An Integration of fMRI Neural Effects of Oxytocin in Children with ASD: Insights from Three Paradigms of Social Processing

Background:  Discoveries regarding the impact of acutely modulating the neuropeptide oxytocin (OT) have led to exciting avenues for translational research efforts in autism spectrum disorders (ASD). Novel reports on the neural mechanism involved in intranasal administration of OT to adults with ASD highlight OT’s positive impact on key nodes of “the social brain” such as the amygdala and the medial prefrontal cortex (mPFC). Considering the early onset of ASD and the young age of diagnosis and treatment and considering the positive impact acute manipulation of OT has had on various social behaviors, such as emotion recognition and theory of mind, it is crucial to achieve a crystalized understanding of the neural mechanism underlying OT administration in children and adolescents with ASD. 

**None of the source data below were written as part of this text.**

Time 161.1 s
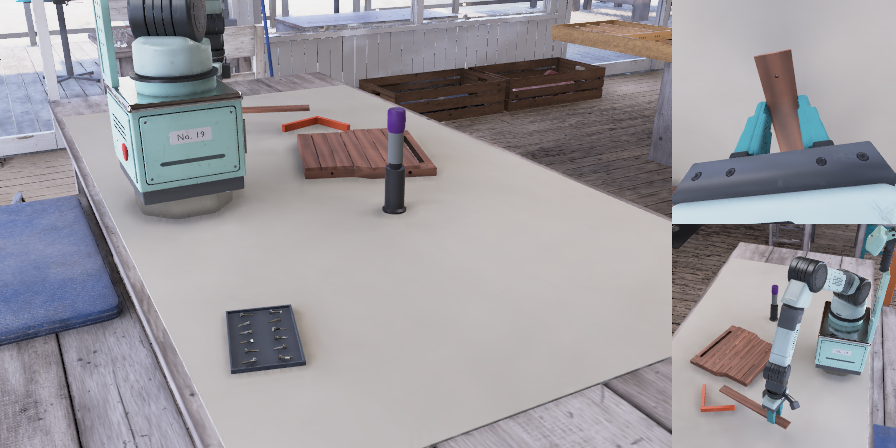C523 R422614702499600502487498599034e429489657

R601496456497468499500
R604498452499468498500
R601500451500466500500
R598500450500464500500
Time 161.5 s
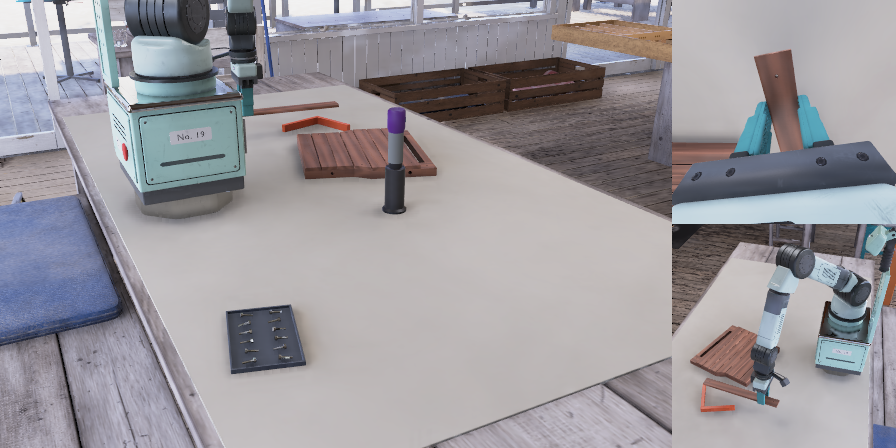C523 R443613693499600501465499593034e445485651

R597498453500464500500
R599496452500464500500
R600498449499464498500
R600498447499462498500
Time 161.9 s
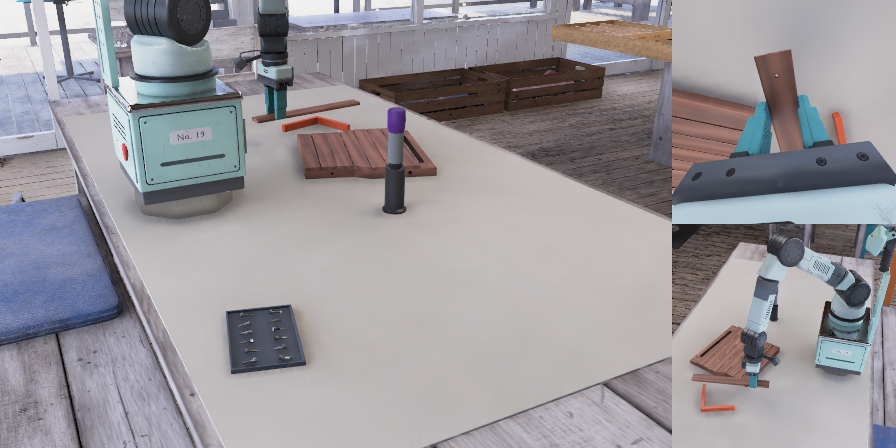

Objectives: Using several fMRI paradigms that assess different modalities of social processing, we aimed to pinpoint the neural mechanism underlying a single OT administration in children with ASD. We further aimed to identify neural networks and connectivity measures that are associated with OT's impact compared to placebo.  We expected neural effects of OT administration to be apparent in key nodes of the social brain, such as the amygdala, the posterior superior temporal sulcus and the mPFC. We also expected OT to enhance activation in neural circuits that process reward and motivation such as the striatum.

Methods: Seventeen children with ASD (ages 7-18) received acute administration of OT in this placebo-controlled study of changes in brain activity and behavior. Forty-five minutes following OT administration, an fMRI scan ensued in which three fMRI paradigms for social processing were presented: Reading the Mind in the Eyes, Biologicl Motion and Affective Voices.  fMRI data was analyzed to assess the neural impact of OT.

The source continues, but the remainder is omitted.